MOSSAD'ın Katlettiği Tunuslu Mühendisin Ölümüne Tepkiler Büyüyor

Zevvari suikasti ülkede İsrail karşıtlığını artırırken, Filistin'e desteği güçlendiriyor.

Tunuslu uçak mühendisi Muhammed Zevvari'nin suikastında İsrail istihbarat teşkilatı MOSSAD'ın parmağının olduğu iddiaları ülkede İsrail karşıtlığını artırırken, Filistin'e desteği güçlendiriyor.

Başkent Tunus ve Safaks'ta Zevvari'nin ölümü çeşitli şekillerde protesto edildi.

Başkentteki Habib Burgiba Caddesi'nde Tunus Öğrenci Konfederasyonu tarafından düzenlenen gösteride ilginç sahneler yaşandı.

Zevvari'nin de öğrencilik yıllarında üye olduğu Öğrenci Konfederasyonu üyeleri, Habib Burgiba Caddesi boyunca Tunus ve Filistin bayraklarına sarılı tabut taşıyarak sembolik cenaze töreni düzenledi. Protestoların merkezi olan Milli Tiyatro binası önünde toplanan göstericiler İsrail karşıtı, Filistin'e yanlısı sloganları attı.
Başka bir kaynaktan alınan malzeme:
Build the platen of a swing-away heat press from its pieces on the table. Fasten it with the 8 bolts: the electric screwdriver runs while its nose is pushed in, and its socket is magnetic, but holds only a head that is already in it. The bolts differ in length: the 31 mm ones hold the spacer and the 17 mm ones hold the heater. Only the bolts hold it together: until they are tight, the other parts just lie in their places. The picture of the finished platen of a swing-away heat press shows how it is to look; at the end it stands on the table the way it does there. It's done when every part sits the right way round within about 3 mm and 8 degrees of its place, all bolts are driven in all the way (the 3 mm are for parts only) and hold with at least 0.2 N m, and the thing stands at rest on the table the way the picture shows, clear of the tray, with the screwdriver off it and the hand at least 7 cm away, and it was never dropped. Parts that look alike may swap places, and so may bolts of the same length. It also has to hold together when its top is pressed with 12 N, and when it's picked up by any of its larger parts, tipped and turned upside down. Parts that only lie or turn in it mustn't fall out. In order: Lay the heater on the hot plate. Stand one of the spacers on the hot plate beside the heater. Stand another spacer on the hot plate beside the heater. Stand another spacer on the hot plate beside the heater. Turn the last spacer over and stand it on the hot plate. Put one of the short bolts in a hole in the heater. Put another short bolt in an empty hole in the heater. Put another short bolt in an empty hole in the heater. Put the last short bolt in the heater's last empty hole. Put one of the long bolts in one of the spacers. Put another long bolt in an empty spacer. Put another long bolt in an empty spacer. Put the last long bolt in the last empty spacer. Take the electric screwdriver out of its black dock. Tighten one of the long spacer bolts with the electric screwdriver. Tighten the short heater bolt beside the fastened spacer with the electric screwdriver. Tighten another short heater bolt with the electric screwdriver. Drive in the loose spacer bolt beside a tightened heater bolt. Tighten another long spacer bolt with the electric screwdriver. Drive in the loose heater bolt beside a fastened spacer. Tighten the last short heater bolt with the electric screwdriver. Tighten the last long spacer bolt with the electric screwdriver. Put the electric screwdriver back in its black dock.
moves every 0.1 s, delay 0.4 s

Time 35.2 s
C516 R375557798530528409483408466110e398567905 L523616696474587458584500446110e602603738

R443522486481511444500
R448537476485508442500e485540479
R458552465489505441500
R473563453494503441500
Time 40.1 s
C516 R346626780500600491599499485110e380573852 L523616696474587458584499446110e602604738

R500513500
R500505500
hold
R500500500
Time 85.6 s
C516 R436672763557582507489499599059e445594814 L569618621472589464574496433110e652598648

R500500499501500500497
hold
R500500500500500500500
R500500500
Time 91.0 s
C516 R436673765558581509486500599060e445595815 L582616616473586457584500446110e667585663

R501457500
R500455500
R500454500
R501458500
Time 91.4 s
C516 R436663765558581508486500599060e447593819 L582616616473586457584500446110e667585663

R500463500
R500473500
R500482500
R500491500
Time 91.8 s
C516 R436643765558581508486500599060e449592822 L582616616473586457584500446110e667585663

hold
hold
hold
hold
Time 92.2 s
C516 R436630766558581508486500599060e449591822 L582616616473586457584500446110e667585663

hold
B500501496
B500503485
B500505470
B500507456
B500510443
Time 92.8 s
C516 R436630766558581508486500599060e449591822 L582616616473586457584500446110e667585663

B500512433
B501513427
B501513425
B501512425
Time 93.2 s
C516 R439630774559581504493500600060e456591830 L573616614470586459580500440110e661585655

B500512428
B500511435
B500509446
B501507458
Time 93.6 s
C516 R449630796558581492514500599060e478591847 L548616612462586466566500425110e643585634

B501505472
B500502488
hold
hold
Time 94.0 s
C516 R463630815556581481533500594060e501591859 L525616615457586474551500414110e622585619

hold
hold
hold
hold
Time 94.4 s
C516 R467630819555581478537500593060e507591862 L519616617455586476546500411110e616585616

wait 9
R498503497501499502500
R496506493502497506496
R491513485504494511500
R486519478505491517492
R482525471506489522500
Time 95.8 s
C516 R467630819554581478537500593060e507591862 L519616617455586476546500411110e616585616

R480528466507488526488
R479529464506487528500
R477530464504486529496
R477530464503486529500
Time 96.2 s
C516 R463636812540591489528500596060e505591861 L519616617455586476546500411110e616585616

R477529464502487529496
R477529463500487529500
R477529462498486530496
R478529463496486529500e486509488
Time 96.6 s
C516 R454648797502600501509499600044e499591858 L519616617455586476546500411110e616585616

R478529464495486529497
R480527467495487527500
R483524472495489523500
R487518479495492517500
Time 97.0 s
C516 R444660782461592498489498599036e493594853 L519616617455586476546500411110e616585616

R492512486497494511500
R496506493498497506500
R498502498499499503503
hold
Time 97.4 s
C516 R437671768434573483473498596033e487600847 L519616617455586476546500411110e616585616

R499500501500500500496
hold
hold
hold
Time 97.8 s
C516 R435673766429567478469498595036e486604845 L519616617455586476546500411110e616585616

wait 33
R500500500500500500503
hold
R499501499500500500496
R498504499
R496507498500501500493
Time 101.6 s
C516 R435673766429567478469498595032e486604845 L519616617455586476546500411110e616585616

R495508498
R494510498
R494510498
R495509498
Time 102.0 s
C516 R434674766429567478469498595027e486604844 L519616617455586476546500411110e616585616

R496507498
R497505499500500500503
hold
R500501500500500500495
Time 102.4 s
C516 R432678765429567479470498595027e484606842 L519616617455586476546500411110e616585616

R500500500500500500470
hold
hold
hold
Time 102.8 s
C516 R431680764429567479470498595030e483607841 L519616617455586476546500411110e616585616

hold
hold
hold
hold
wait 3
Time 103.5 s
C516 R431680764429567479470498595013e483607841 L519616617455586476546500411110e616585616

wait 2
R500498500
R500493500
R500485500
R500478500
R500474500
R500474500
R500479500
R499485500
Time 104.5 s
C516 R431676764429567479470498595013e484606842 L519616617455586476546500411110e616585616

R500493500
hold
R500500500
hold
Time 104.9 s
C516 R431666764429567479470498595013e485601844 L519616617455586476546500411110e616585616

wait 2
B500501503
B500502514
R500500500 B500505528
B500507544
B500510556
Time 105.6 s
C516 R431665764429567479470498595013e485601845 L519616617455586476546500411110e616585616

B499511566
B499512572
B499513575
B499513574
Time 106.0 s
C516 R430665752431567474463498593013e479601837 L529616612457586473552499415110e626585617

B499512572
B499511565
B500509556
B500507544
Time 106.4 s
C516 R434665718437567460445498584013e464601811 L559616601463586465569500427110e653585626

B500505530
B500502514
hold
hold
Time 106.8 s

Tunus Öğrenci Konfederasyonu Genel Sekreter Yardımcısı Necmeddin Falihi, AA muhabirine yaptığı açıklamada, konfederasyonun; devletin, İsrail istihbarat teşkilatı aleyhinde uluslararası platformlarda davalar açmasını ve suikastle ilgili halka karşı dürüst olmasını istediğini söyledi.

Konfederasyon Yönetim Kurulu Başkanı Üsame Sevvara da "Devletten istenen, şehidin adının Tunus Üniversitesinde ölümsüzleştirilmesi ve ruhunun anısına araştırma merkezleri ve üniversitelerin geliştirilmesidir." dedi.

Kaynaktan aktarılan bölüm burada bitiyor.